As a gamification professional, this bothers me. Yes, popularity contests have a place and have probably been part of humanity since its early days. Self-proclaimed leaders with followers that believed in your cause are rife in all of our history. No matter how many people study history we see the manipulation of truth happening all around us every day.

Yet it still bothers me that we have advanced so far in development and still resort to the same old game. In sports, we would disqualify those that use doping to enhance their performance, yet in business and in life we are not as strict.

What can we do about it

Becoming merit focused and objective, by definition means you need to know the criteria for selection and excellence. It also by default means you need to call out the cheaters and popularity riders. When we have gamification workshops with companies, we often have to address the concept of popularity contests and its downsides. If we don’t point out the obvious we are as much complicit to encouraging it.
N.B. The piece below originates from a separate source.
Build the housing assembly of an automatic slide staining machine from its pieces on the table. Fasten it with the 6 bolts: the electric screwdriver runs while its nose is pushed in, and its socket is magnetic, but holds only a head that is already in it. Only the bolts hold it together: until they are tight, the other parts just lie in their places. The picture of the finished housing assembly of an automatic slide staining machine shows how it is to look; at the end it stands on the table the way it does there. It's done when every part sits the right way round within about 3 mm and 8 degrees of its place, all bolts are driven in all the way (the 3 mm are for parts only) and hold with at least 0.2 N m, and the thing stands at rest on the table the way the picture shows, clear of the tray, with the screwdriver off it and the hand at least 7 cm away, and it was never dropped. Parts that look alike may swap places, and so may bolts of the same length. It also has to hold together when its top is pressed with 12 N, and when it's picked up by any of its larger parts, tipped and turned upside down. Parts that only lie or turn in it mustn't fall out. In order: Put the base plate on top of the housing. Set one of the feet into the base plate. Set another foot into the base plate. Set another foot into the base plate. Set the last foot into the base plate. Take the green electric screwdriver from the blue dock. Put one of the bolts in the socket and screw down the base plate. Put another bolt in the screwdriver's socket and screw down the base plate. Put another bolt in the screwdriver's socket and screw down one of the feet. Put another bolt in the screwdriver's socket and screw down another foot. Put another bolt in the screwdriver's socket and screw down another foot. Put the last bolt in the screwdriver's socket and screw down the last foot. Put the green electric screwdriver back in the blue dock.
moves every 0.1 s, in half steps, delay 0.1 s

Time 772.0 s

If we look at some of the prestigious awards such as the Nobel prizes, we typically find they have been selected by an expert panel and the reasons why they won is usually hugely impactful and explained as part of the award. In a similar fashion, the Oscars are selected by expert panels. Neither awards have been completely void of bias, but when it is pointed out course changes have been made. The fact that the awards also come from non-profit organisations, who truly want to promote excellence in an industry help their acclaim.

Weighted point systems can overcome some of the challenges to balance popularity voting with expert overviews. Disqualification of entries who are cheating is another powerful measure and to make this knowledge public as well. I have seen some competitions where solicitation of judges or voting, in general, is a guaranteed track to be ruled out of the game.

If we want to be taken seriously as an industry, we have to bring up the serious side-effects of human motivation in our gamification design work. If your objective is to select excellence and encourage more of that, then clear criteria and measures need to be given either upfront or with qualitative feedback after the selection process. Quantifiable and verifiable claims are more impactful in my book than a large following based on hype and in some cases lies.